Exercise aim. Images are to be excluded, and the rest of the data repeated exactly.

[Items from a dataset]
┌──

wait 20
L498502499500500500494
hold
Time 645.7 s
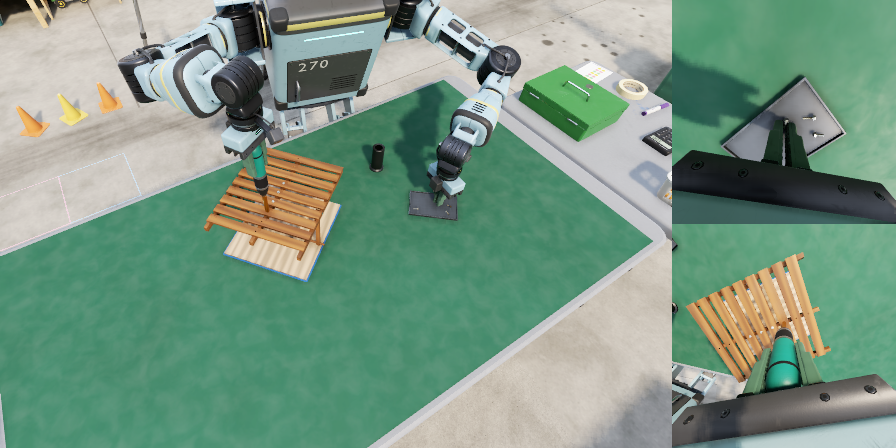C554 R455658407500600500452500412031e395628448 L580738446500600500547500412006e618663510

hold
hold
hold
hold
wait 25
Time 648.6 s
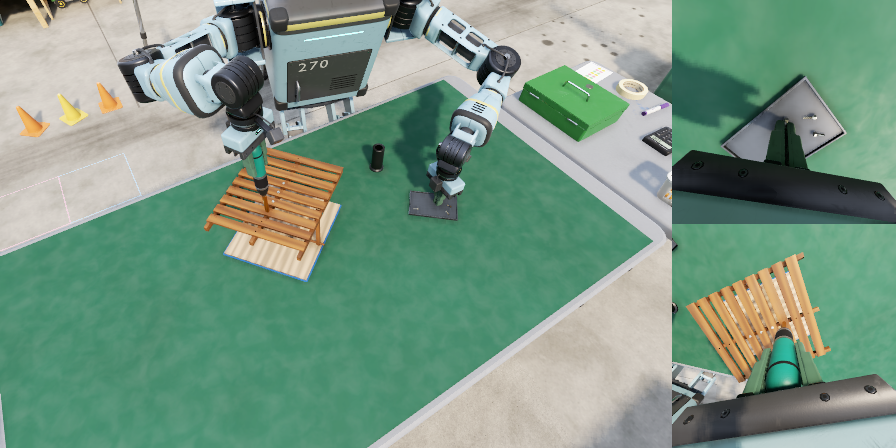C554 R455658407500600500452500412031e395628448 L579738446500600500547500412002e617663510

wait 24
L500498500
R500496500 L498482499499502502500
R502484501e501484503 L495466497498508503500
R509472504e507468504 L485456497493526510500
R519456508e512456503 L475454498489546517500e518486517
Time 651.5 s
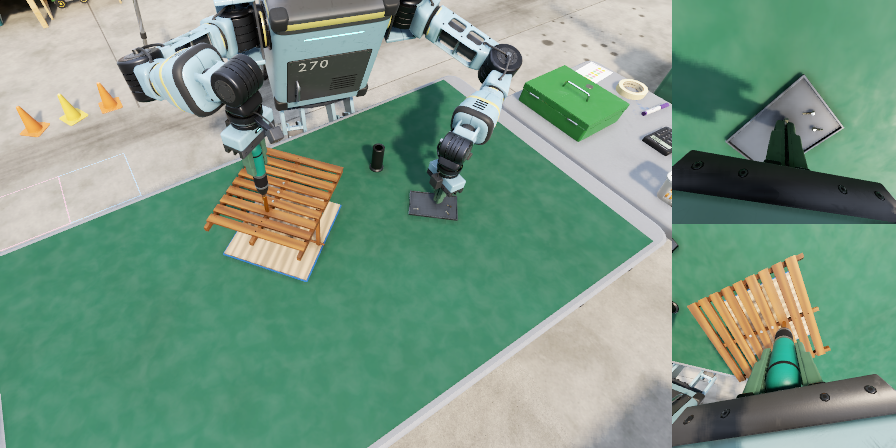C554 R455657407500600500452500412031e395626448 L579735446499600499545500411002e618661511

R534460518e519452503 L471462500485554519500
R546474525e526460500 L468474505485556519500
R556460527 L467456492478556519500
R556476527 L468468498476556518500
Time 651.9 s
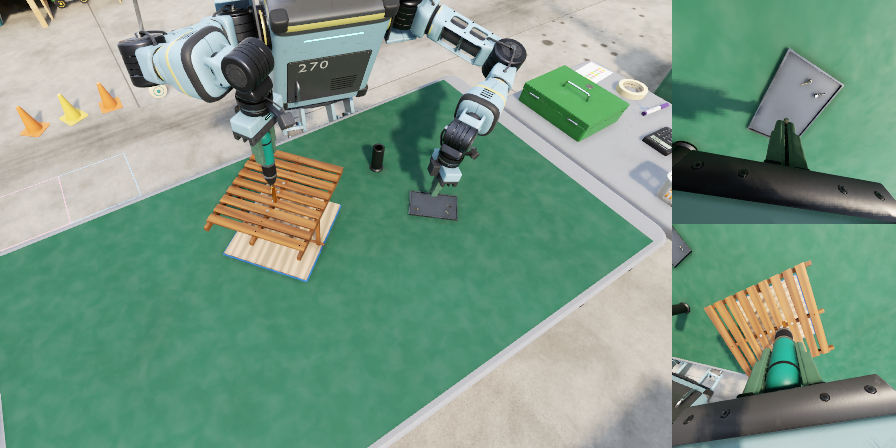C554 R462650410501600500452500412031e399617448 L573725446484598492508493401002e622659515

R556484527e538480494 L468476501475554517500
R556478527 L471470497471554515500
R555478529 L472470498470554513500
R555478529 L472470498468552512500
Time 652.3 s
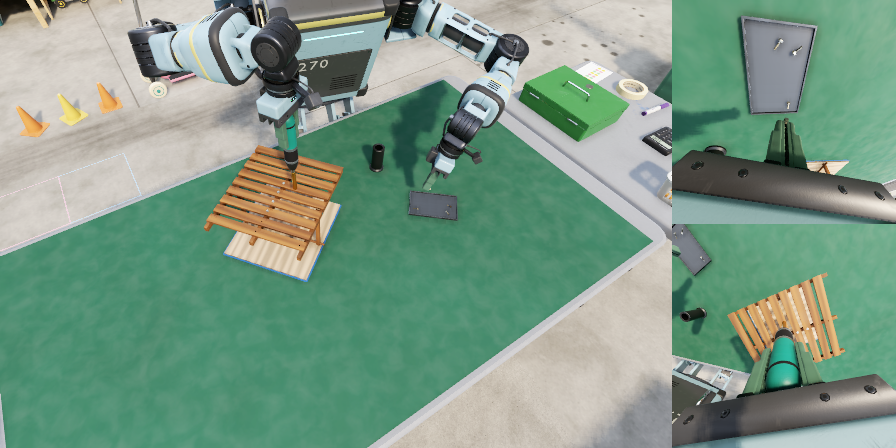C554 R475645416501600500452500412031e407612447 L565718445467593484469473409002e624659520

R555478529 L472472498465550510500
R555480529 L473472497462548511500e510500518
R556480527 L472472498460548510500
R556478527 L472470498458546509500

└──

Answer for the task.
wait 20
L498502499500500500494
hold
Time 645.7 s
C554 R455658407500600500452500412031e395628448 L580738446500600500547500412006e618663510

hold
hold
hold
hold
wait 25
Time 648.6 s
C554 R455658407500600500452500412031e395628448 L579738446500600500547500412002e617663510

wait 24
L500498500
R500496500 L498482499499502502500
R502484501e501484503 L495466497498508503500
R509472504e507468504 L485456497493526510500
R519456508e512456503 L475454498489546517500e518486517
Time 651.5 s
C554 R455657407500600500452500412031e395626448 L579735446499600499545500411002e618661511

R534460518e519452503 L471462500485554519500
R546474525e526460500 L468474505485556519500
R556460527 L467456492478556519500
R556476527 L468468498476556518500
Time 651.9 s
C554 R462650410501600500452500412031e399617448 L573725446484598492508493401002e622659515

R556484527e538480494 L468476501475554517500
R556478527 L471470497471554515500
R555478529 L472470498470554513500
R555478529 L472470498468552512500
Time 652.3 s
C554 R475645416501600500452500412031e407612447 L565718445467593484469473409002e624659520

R555478529 L472472498465550510500
R555480529 L473472497462548511500e510500518
R556480527 L472472498460548510500
R556478527 L472470498458546509500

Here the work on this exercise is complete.